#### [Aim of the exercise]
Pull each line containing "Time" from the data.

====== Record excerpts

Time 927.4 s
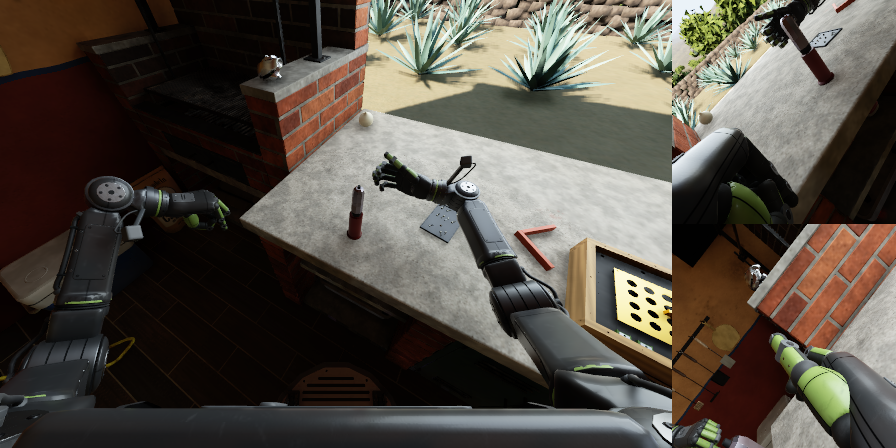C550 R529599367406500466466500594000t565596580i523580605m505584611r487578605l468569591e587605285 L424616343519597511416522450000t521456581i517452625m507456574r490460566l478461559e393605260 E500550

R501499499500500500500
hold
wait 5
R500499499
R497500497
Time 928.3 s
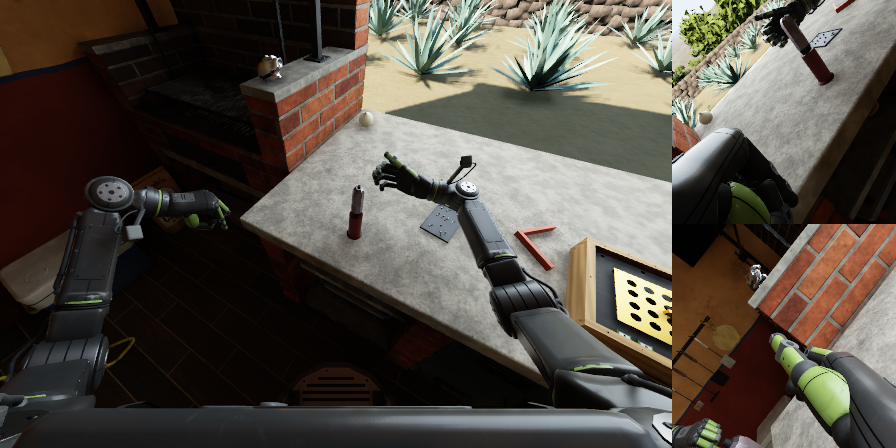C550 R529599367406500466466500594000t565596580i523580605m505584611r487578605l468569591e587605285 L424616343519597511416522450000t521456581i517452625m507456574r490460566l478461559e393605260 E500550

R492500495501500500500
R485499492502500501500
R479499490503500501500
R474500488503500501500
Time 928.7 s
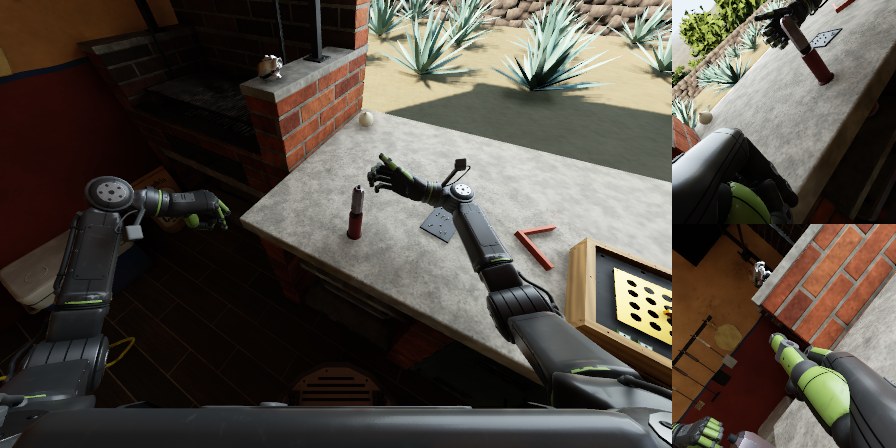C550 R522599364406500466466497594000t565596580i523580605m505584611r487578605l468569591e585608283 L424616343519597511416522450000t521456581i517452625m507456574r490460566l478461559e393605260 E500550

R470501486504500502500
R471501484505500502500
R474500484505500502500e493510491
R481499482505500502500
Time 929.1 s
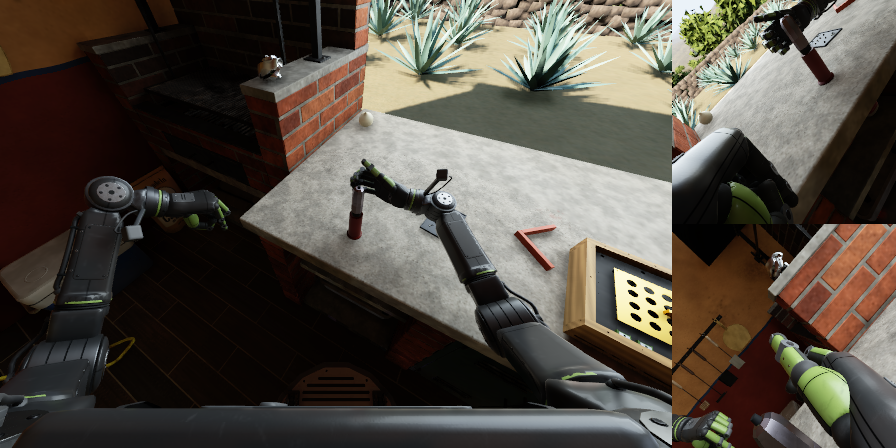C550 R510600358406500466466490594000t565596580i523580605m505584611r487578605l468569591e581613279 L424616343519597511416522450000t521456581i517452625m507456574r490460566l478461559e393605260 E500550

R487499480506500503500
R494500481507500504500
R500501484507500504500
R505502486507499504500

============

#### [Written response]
Time 927.4 s
Time 928.3 s
Time 928.7 s
Time 929.1 s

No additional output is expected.